I finished the whole book and while I do think "The Lifecycle" was the strongest and most complex story in the collection, they were all interesting and well done. It harked back a bit to my sf-reading experiences, in my early teens, when so much of it was fuel for Deep Thoughts and wondering about the universe (Dangerous Visions, I'm looking at you).

I definitely want to check out (in both senses of the word) Stories of Your Life and Others now.

178dukedom_enough
Juin 24, 2019, 9:38 am

>177 lisapeet: Good ideas.
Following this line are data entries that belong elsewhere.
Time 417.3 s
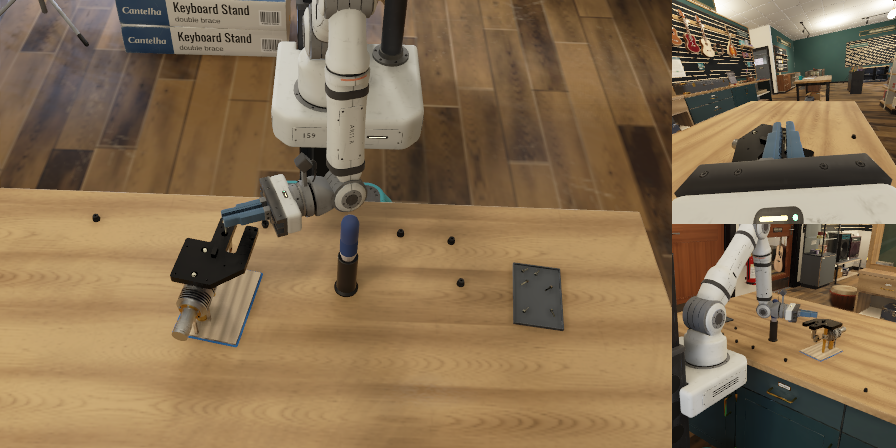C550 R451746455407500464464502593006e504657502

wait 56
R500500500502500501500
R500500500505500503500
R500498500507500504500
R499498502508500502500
I confess I don't entirely understand Chiang's use of language, but it's a big part of his general excellence.

179RidgewayGirl
Juin 25, 2019, 5:33 pm

Wishing you an uneventful surgery. May the recovery be speedy and full of books (laid carefully out on a pillow and not held in your hands.)
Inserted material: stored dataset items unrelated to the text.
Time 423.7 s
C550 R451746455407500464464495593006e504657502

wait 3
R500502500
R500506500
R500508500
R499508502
I have just gotten a copy of My Life as a Rat and I hope to begin it soon.

180NanaCC
Juin 25, 2019, 10:26 pm

Good luck with your surgery tomorrow. Wishing you a speedy recovery.

181avaland
Juin 26, 2019, 5:33 am

>179 RidgewayGirl:, >180 NanaCC: Thank you. It’s only my dominant (left) hand this time.

182torontoc
Juin 26, 2019, 8:56 am

Yes, good luck and speedy recovery!

183VivienneR
Juin 26, 2019, 2:28 pm

Wishing you a speedy recovery after your surgery.

184dukedom_enough
Juin 26, 2019, 3:01 pm

>179 RidgewayGirl: >180 NanaCC: >182 torontoc: >183 VivienneR:

No surgery today. The HVAC in the building failed. Now doing it Friday.

185avaland
Juin 27, 2019, 4:53 am

Thanks, all for the well wishes! 6:30 am tomorrow.

186lisapeet
Juin 27, 2019, 7:06 am

>185 avaland: Hope all goes well!

187Nickelini
Modifié : Juil 2, 2019, 8:17 pm

>142 avaland:
Well, I couldn't resist your suggestion of Evil: The Science Behind Humanity's Dark Side and it arrived today. It seems to me to be the right book at the right time. I'm so glad you pointed it out.
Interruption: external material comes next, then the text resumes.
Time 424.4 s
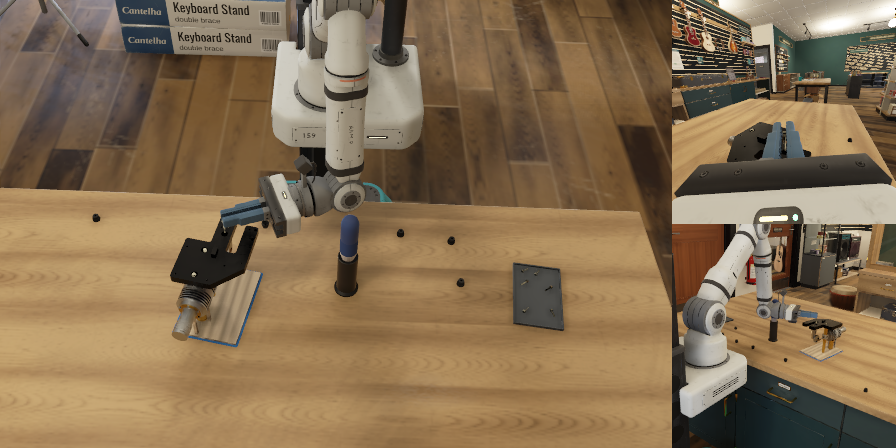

ETA: I just assumed that the author was from the US, because so much of the non-fiction I read is from US authors, but I see she's German, educated here in Vancouver at UBC and teaches in London. Sweet!

188avaland
Juil 22, 2019, 6:06 am

>186 lisapeet: All did go well. I'm nearly at the 3 week mark and can do everything, although some hand movements can still be painful (i. e. making a fist and putting my thumb over my pinky finger).

>187 Nickelini: Interesting. I had not noticed where she was from. I still think about some of things she talks about in that book. I'm listening to Madeline Albright's Facsism: A Warming and her chapter on this and the discussion of complicity haunts.